Он просто держит меня за руку, но смотрит так, что любому дураку все про нас ясно.
– Я сейчас, – осторожно убираю ладонь. – Только с доком поговорю.
Военврач второго ранга Нил Хортон возится за ширмой с приборами и склянками. Встаю рядом.
– Как такое могло произойти? – мое надрывное шипение адресовано, конечно, не монитору, в который я так усердно пялюсь.
– Ты меня спрашиваешь? – отзывается Нил.
– Какие у него шансы?
– Никаких.
Мы по-прежнему не смотрим друг на друга.
– Внутренности выжжены, заражение… Он выпросил у меня тройную дозу обезболивающего, хотел тебя дождаться. Я сам не знаю, как он все еще в сознании.
Видимо, я сильно меняюсь в лице. Док несколько секунд смотрит на меня, потом кивает каким-то своим мыслям и отворачивается.
– Почему на нем эта вшивая броня, а не энергоскаф? – я не унимаюсь.
– Потому что на всех не хватило, – цедит Нил сквозь зубы.
Я это знаю, но все же… Почему он? Ему же выдали.
– Он отдал свой парнишке-новобранцу, – док словно читает мои мысли. – И, кстати, спас ему жизнь. Скафандр теперь только в утилизатор, а на мальчишке ни царапины.
Лучше бы он свою жизнь спасал, герой хренов. Энергоскафы просто так не выдают.
– Иди уже, – док хлопает меня по спине. – Он ждет.
Киваю и иду к койке за ширму.
Пашкины глаза вспыхивают, стоит мне появиться в его поле зрения.
– Расскажешь, к-как слетали?
– Расскажу, – присаживаюсь рядом, касаюсь пылающей щеки. Пашка тут же льнет к ладони. – Зачистили линкор с сектоидами. Келлер умудрился захватить их лидера, так что нашим умникам, – киваю в сторону дока, – будет, чем поразвлечься.
Я молчу, что для нескольких бойцов это задание стало последним. Один салабон подстрелил кибердиск. Рвануло так, что обратно на базу троих привезли по частям.
– Здорово, – он слабо улыбается. – А завтра?
– Завтра? Как всегда, по расписанию, – демонстративно пожимаю плечами. – Перехват сигнала, атака, зачистка, обед, освобождение заложников, защита базы и баиньки.
Он смеется.

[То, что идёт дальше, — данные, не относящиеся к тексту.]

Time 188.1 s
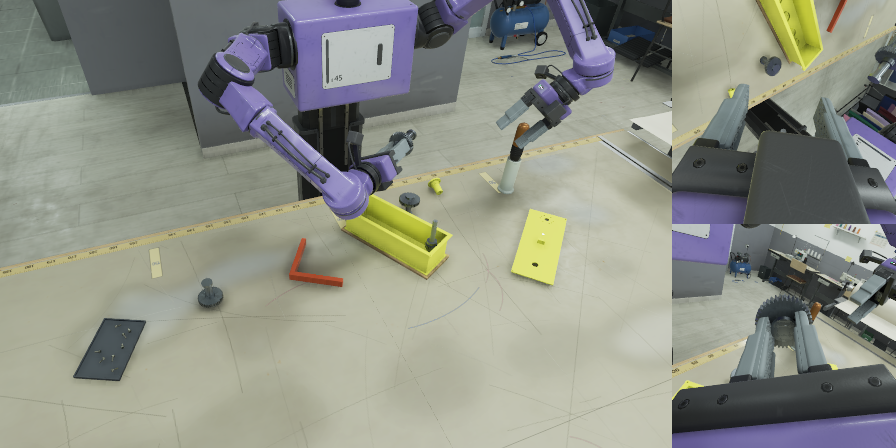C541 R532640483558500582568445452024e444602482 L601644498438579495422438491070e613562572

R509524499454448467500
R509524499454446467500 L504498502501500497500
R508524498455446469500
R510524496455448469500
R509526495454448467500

А у меня внутри все сжимается от боли. Небрежно оглядываю стены отсека, задерживаю взгляд на табличке, привинченной к его койке – «Мл. с-т Белов П.С.».
Он всегда выделялся среди прочих. Горящие азартом черные глаза и эта его несмываемая улыбка. Ему все было в кайф – учения, наказания, мои придирки. Он смотрел на меня с восторгом и нездоровым обожанием, и это ужасно бесило. Я честно пытался его сломать, но он до сих пор не изменился. Все мои приказы, даже бредовые, он выполнял мгновенно и с удовольствием. Вообще было не понятно, кто кого испытывает. Под его взглядом я, держащий в страхе весь свой взвод, терялся.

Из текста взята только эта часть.